Para los Kirchner, todo huele a derecha

Por Fernando Laborda

Algo grave tiene que estar pasando en el kirchnerismo para que un dirigente peronista que es consciente de que no supera el 20 por ciento de imagen favorable en las encuestas, como Eduardo Duhalde, se anime a lanzar su candidatura presidencial.

Nada de lo que hace o anuncia el Poder Ejecutivo parece caer bien, lo cual es el mejor síntoma del desgaste. De acuerdo con la consultora Datamática (4125 encuestados en todo el país al 30 de noviembre), la política de seguridad es rechazada por el 85% de la ciudadanía; el manejo del Indec, por el 75,2%, y la economía del país, por el 68,4%. Ni la estatización del fútbol logra respaldo: apenas el 25,7% la aprueba.

La imagen positiva de la gestión presidencial se desploma al 17 por ciento.

En los últimos días, los mercados festejaron la decisión oficial de tomar 6500 millones de dólares de las reservas del Banco Central para garantizar el pago de la deuda pública. Pero, al mismo tiempo, se comenzó a temer que los Kirchner terminen usando ese fondo para sostener el descomunal ritmo de incremento del gasto público. Y las expectativas de inflación para el año próximo, de acuerdo con el último trabajo de la Universidad Di Tella, ascienden al 33 por ciento.

La crisis de credibilidad del Gobierno se evidencia ante cualquier anuncio.

El kirchnerismo no encuentra a mano mejor argumento que atribuirles al "ánimo destituyente" y a "la derecha" las razones de sus desgracias. Hasta el embajador argentino en los Estados Unidos asoció al gobierno de Barack Obama con la supuesta derecha argentina (Cobos, Macri, De Narváez) para explicar las referencias a la inseguridad jurídica de Arturo Valenzuela.

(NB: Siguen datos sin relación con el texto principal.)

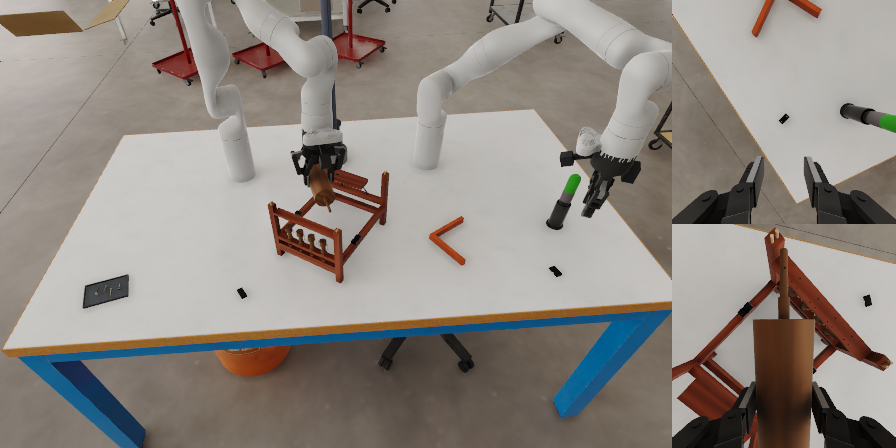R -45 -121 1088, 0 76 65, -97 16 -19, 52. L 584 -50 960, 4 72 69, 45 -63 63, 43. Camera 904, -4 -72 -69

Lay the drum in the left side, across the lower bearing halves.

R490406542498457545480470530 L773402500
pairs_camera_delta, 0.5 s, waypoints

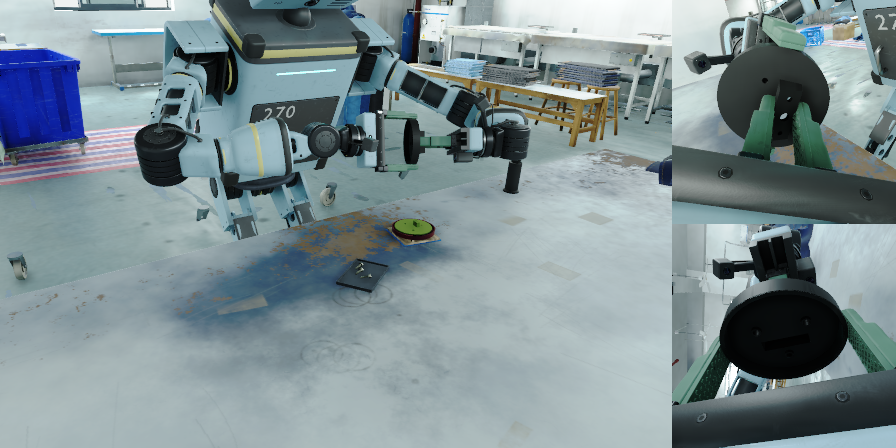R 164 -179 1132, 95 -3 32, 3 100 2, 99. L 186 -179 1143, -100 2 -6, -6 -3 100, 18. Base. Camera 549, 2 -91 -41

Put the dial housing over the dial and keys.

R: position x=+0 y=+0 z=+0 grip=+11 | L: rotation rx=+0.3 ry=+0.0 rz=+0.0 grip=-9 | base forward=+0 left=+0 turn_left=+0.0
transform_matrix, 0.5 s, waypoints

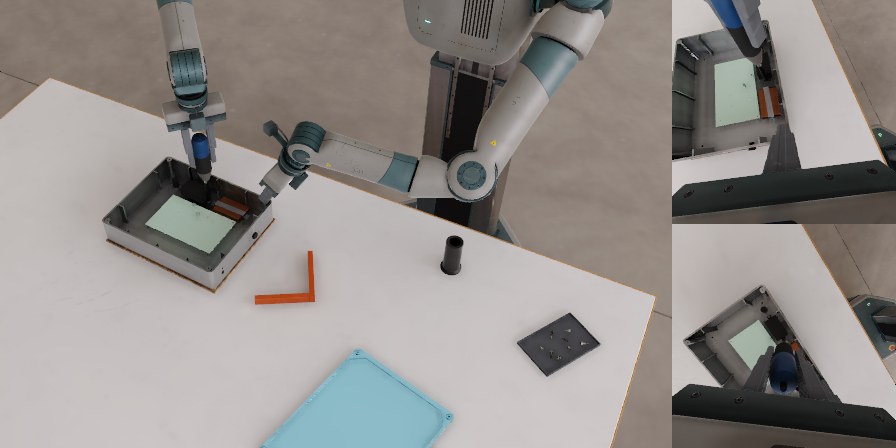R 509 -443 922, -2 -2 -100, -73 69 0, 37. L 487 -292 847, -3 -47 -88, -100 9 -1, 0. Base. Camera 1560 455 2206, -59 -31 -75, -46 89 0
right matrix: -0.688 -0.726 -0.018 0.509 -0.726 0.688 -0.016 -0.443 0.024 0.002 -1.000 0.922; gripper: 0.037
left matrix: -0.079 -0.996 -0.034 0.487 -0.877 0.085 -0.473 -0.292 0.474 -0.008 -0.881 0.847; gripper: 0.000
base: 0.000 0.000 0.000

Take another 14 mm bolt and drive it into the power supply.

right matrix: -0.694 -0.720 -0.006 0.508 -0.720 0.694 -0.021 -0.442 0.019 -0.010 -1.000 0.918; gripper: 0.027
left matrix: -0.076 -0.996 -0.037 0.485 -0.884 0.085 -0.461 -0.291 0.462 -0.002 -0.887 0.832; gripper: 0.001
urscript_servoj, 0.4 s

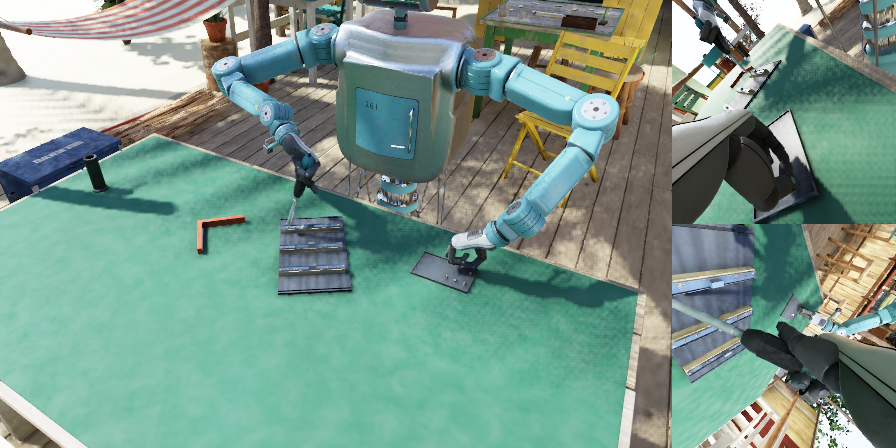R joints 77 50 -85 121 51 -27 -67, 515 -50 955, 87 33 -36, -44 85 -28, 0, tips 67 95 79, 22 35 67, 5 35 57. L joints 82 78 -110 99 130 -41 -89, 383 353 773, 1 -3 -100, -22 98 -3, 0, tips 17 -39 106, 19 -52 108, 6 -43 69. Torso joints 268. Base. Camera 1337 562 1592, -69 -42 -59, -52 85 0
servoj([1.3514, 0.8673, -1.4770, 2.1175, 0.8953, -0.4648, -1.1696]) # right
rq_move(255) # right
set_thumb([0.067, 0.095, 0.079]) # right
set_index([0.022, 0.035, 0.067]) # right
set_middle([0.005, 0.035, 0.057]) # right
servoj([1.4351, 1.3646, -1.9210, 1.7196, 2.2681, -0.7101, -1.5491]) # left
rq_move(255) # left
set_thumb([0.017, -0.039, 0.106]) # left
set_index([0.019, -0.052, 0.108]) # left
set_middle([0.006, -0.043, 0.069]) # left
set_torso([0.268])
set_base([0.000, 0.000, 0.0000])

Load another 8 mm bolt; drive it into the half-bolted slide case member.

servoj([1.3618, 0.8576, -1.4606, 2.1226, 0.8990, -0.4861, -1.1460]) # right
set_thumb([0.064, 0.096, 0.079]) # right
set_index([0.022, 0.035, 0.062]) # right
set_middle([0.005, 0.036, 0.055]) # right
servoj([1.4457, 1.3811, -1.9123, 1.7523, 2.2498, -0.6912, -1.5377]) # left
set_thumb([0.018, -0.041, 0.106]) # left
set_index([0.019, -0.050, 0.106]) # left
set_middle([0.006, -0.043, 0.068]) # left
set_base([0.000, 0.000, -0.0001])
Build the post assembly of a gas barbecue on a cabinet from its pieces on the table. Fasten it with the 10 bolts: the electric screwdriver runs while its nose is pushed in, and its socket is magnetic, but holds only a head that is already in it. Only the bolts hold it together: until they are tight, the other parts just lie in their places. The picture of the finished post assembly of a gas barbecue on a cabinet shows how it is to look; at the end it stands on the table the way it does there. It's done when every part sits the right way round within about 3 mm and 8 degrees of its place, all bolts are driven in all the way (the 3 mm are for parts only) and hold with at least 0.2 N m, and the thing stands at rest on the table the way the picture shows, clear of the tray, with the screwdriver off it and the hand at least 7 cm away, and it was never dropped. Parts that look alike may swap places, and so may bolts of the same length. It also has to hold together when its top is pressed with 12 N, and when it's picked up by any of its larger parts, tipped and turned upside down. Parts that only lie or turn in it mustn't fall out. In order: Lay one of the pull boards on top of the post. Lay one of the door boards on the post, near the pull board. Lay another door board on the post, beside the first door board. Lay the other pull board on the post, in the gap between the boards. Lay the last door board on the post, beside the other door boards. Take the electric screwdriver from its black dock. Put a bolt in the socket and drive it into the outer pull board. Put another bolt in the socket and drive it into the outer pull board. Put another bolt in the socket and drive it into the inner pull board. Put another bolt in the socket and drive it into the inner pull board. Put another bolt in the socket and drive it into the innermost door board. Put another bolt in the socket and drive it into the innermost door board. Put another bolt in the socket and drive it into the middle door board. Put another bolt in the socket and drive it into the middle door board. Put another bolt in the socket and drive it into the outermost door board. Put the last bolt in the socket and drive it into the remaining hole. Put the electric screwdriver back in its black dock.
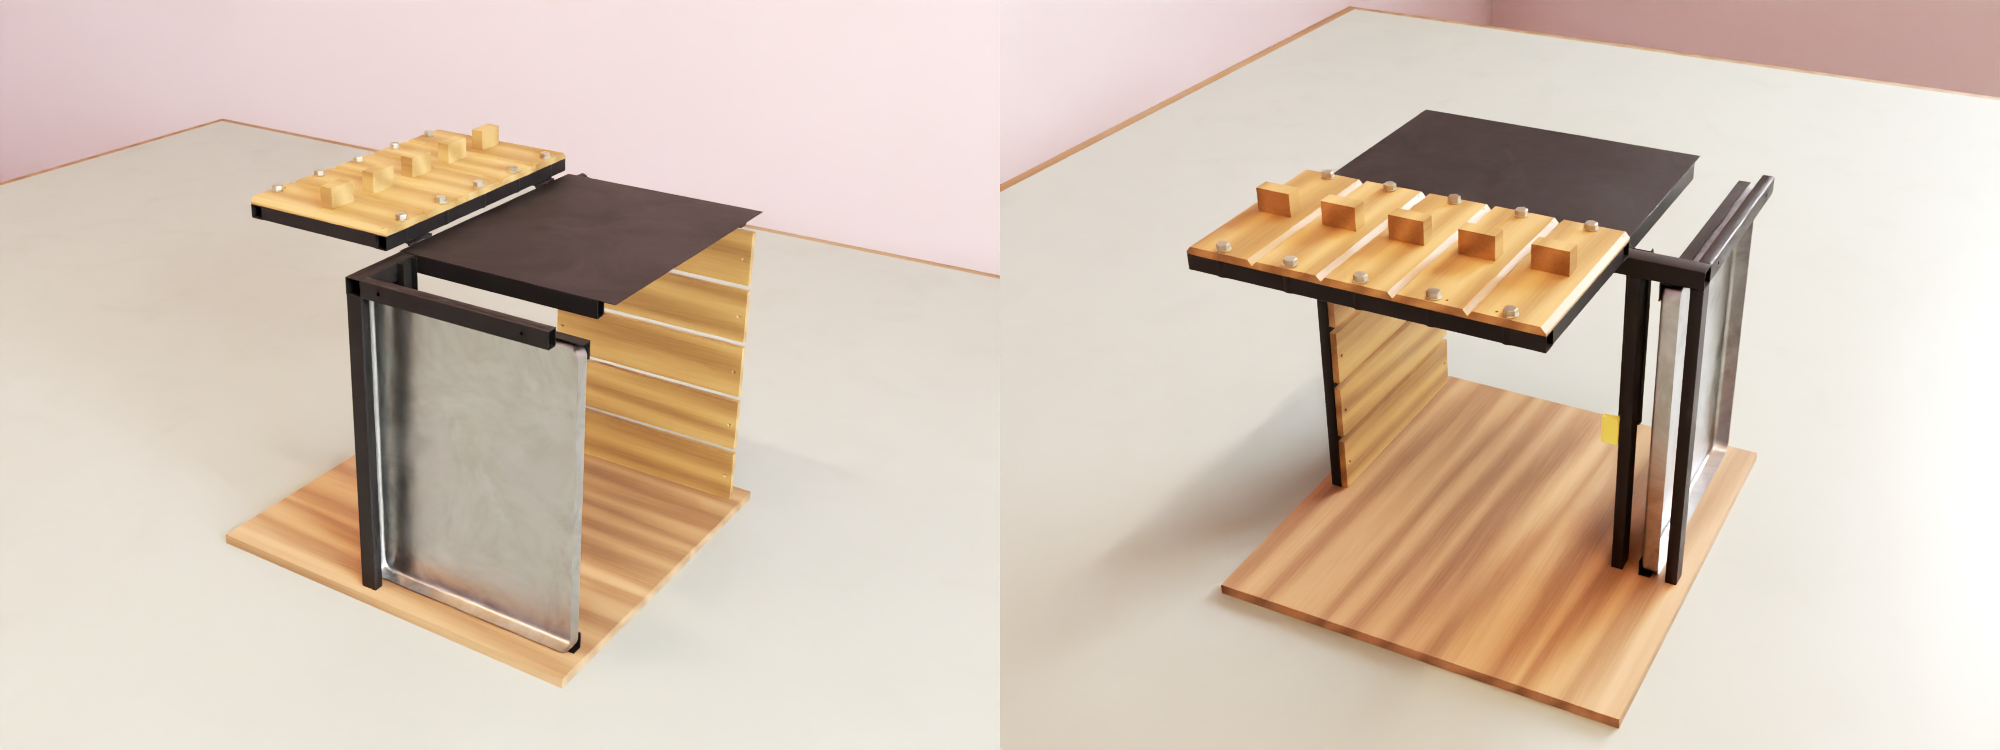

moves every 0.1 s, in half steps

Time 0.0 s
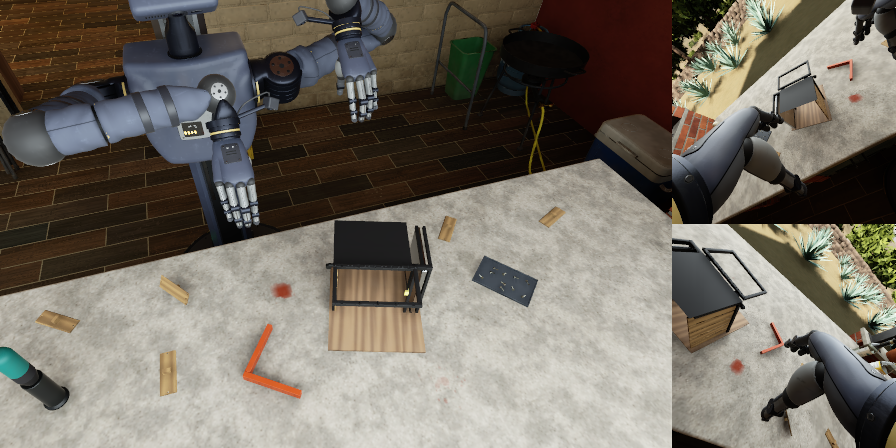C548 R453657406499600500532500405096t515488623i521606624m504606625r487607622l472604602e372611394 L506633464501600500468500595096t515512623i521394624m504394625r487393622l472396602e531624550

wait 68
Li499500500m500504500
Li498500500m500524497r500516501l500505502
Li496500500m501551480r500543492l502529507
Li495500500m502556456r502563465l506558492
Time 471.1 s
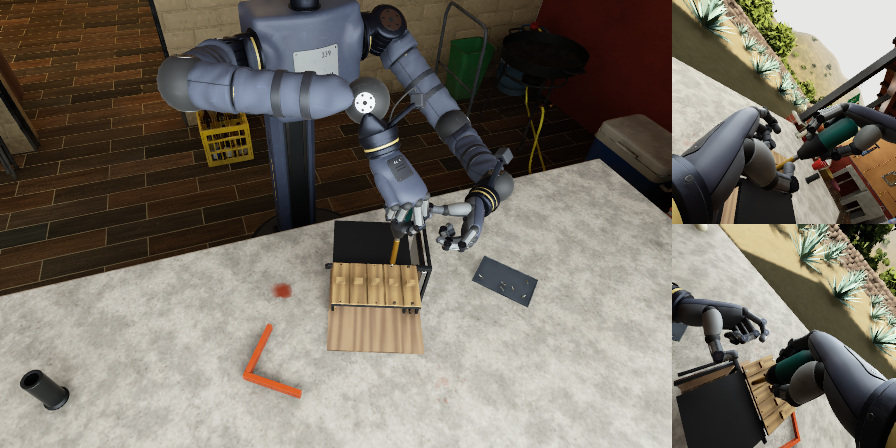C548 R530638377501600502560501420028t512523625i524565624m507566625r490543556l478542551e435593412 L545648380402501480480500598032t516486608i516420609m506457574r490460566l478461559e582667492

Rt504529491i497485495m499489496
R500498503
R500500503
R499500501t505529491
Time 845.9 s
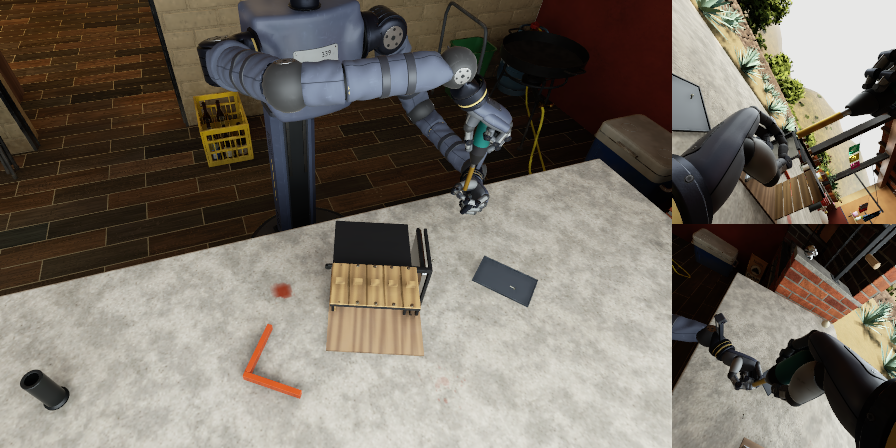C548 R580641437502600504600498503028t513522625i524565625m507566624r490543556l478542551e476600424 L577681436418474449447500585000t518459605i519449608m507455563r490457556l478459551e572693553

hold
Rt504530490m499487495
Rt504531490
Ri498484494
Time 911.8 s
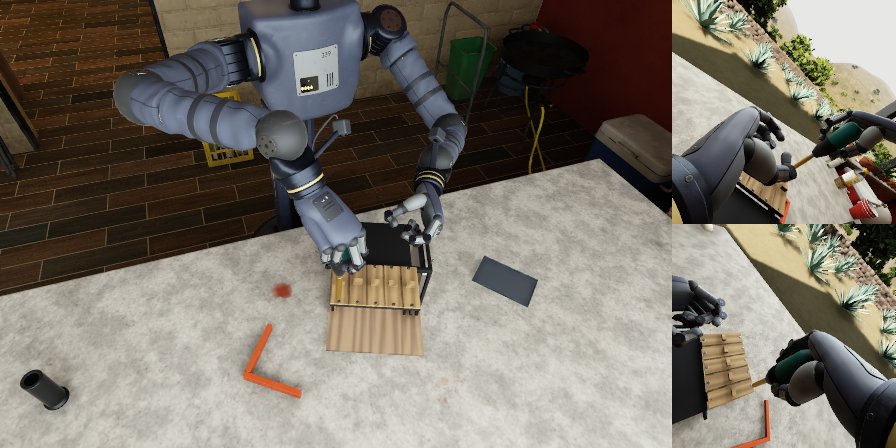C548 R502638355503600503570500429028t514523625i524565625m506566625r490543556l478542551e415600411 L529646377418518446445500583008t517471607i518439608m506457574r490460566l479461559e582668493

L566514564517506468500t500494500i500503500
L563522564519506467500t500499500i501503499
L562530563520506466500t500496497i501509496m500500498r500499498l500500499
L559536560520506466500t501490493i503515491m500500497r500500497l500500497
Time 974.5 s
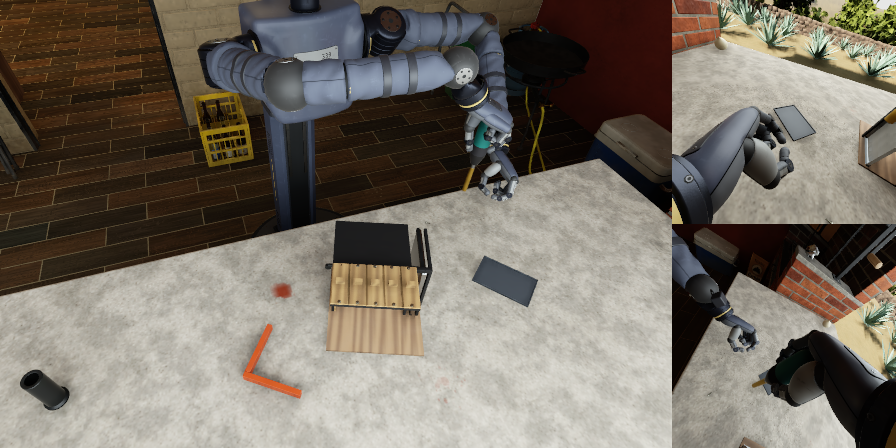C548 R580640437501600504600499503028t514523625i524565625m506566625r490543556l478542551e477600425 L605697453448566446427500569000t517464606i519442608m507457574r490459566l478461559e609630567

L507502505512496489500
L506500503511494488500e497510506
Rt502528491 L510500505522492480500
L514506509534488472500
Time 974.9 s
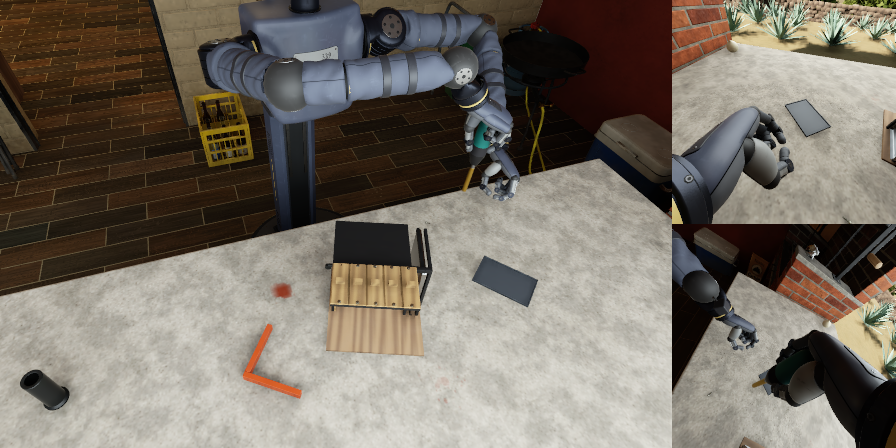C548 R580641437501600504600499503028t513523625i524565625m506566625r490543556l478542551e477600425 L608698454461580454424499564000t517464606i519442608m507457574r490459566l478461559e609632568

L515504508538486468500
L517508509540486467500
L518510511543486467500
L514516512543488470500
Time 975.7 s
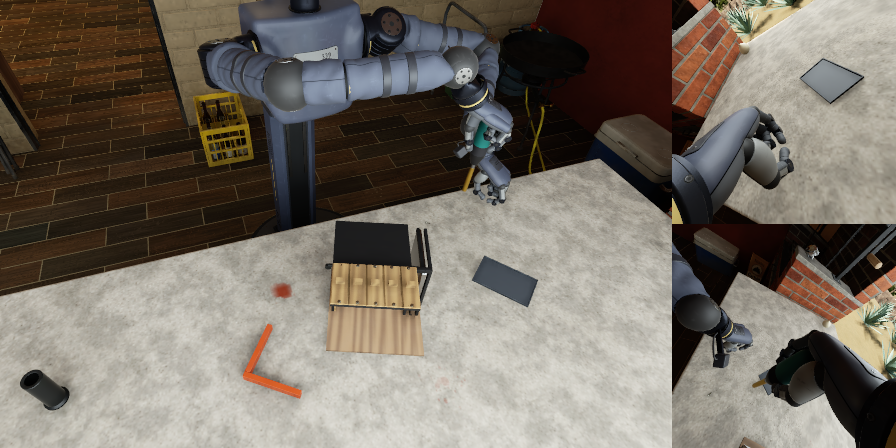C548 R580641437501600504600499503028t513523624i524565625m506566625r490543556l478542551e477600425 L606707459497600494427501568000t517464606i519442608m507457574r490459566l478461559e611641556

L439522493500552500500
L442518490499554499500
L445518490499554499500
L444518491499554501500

Así como para Hugo Chávez cualquier desgracia olía a "azufre", símbolo del demonio estadounidense, para el kirchnerismo todo huele a derecha. Incluso los campamentos piqueteros que crecen en torno de las oficinas gubernamentales para reclamar participación en los planes sociales; las críticas que cada tanto dirigen obispos católicos por la pobreza y el hambre; las denuncias de intervencionismo estatal y de ataques a la propiedad privada que ahora lanza la Unión Industrial Argentina; las quejas del campo; la angustia del conurbano bonaerense por el estado de inseguridad, convertida para voceros del oficialismo en una suerte de sensación propia de gente derechosa; los rezongos de los sectores medios por los aumentos de precios, y hasta las demandas de los gobiernos provinciales frente a sus emergencias fiscales.

Y no podrían quedar fuera de esa consideración las contundentes afirmaciones del presidente de la Corte Suprema de Justicia, Ricardo Lorenzetti, acerca de la falta de reglas estables, o las de la ministra Carmen Argibay alertando sobre la gravedad de que un jefe de Gabinete desoiga una orden judicial.

La culpa siempre la tiene el otro. Y para los Kirchner, la culpa es de ese monstruoso ente imaginario llamado "derecha", que, por esos insondables misterios de la política, hoy representaría a un 70 por ciento de votantes que no optaron por el oficialismo.